This is only the start. Technology in health is advancing faster than our ability to pay, or our ability to discuss the philosophy and ethics rationally. Other cancer vaccines will follow this one. The cost of such technically advanced treatments is usually very high – if these are to become “universal”, and nobody is to be excluded, then the low cost high volume treatments and services need to be paid for somehow. The principal NHSreality advocates is overt rationing, usually at the lower cost end, but occasionally at the high cost end of the curve… Open rationing will at least be honest. The more we ration at the high cost end, the more inequitable society becomes… But buying an extra 3 months of palliative care is not attractive to most of us. All of us are getting wealthier (on average) but the differences between us are getting larger.. (The richer are getting richer faster) Social justice demands that we make treatment opportunities as equitable as we possible can afford..
cancer treatment that uses the cold sore virus to vaccinate the body against tumours has been approved by regulators, paving the way for an NHS battle over cost.
The drug is the first to use a genetically engineered virus to stimulate the body’s natural defences and has eliminated tumours completely in some patients.
Many specialists believe that medicines to harness the body’s own immune system will transform treatment, allowing some patients with previously inoperable cancers to be effectively cured.
However, the high cost of such treatments has prompted criticism both of drug companies and the inflexibilities of the NHS drug assessment system, which ministers have pledged to overhaul. Earlier this week another immunotherapy drug, nivolumab, which costs £5,700 a month, was rejected as too expensive for lung cancer patients.
T-VEC, which was approved for routine use in advanced skin cancer yesterday by the European Medicines Agency, is the first such drug to use a virus both to attack cancer directly and to prime the immune system.
“It’s vaccinating people against their own cancers from within,” said Professor Kevin Harrington, of the Institute of Cancer Research in London, who ran the drug trials. The virus is designed to only attack cancer cells, commandeering them to pump out proteins which act as a “red flag” for the immune system.
A trial reported earlier this year that the drug doubled survival of patients with advanced skin cancer to 41 months on average. For 10 per cent of patients, tumours vanished entirely and were still gone three years later. The drug also has relatively few side effects.
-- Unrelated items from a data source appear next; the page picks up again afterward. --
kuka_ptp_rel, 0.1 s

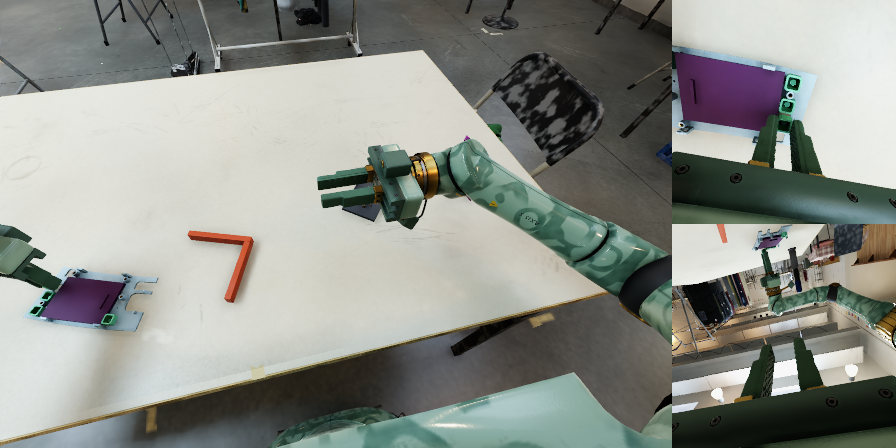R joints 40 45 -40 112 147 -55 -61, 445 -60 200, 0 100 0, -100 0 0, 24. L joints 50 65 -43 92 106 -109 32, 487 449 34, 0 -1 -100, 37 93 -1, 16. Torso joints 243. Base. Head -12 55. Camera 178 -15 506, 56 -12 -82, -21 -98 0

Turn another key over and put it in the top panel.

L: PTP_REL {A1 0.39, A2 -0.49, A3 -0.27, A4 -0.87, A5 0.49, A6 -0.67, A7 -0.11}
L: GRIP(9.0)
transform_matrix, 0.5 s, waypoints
More than 13,000 people a year in Britain develop melanoma, the most aggressive form of skin cancer, and more than 2,000 die.
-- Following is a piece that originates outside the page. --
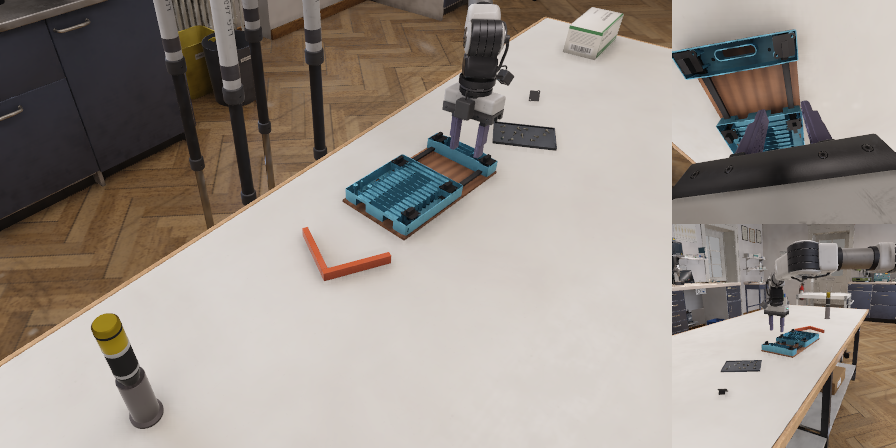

Doctors hope that by combining T-VEC with other immunotherapy drugs, more patients will make recoveries. At the world’s largest cancer conference early his year, experts marvelled at the “spectacular” success of a series of immunotherapy trials for cancers of the lung, skin, kidney liver and head.
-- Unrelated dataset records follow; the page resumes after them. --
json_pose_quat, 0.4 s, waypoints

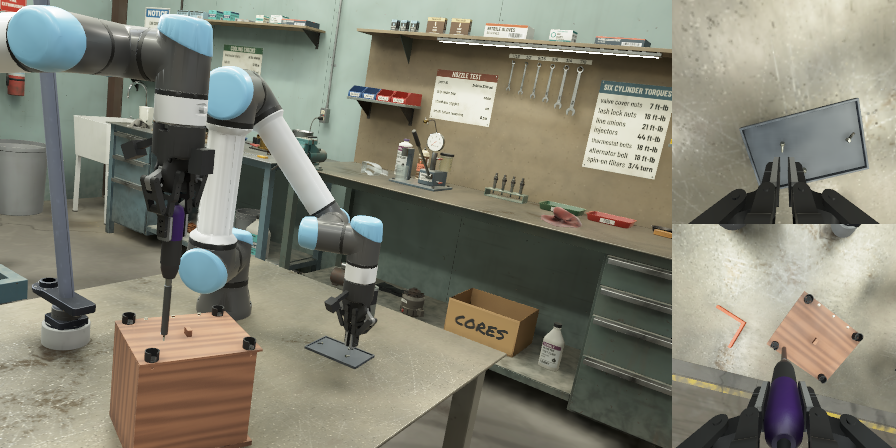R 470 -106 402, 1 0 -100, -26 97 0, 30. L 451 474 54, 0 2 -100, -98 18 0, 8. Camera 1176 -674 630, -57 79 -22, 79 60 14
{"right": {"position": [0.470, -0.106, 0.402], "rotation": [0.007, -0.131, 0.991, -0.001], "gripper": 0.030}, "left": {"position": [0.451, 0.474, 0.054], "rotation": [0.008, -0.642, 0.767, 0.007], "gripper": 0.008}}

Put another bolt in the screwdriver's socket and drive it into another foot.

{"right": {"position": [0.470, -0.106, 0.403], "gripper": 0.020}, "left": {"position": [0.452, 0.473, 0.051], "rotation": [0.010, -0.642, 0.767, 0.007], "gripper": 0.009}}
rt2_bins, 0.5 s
Professor Harrington said: “I’m really excited by the endorsement by the European Medicines Agency. It is an important first step that paves the way for T-VEC being made available for patients with metastatic melanoma — a cancer that has largely been regarded as untreatable for the majority of patients. The National Institute for Health and Care Excellence has already started evaluating the treatment, and I hope there are no delays in making it available to patients on the NHS.”
Nice is due to make a decision by July next year. Amgen, which manufactures T-VEC, also known as Imlygic, said that a price had not been set, but suggested a discount would be available for the NHS.
“There’s a belief that we can partner Nice and the NHS to make this medicine available to patients who need it,” a spokesman said.
The Institute of Cancer Research urged the company to be realistic about what the NHS would pay when setting a price.
The licensing approval means that the drug can be prescribed privately.
Sean Harper, the executive vice-president of Amgen, said the approval “is an important milestone for this new class of drugs, bringing patients with a rare and deadly form of skin cancer a much needed new treatment option.”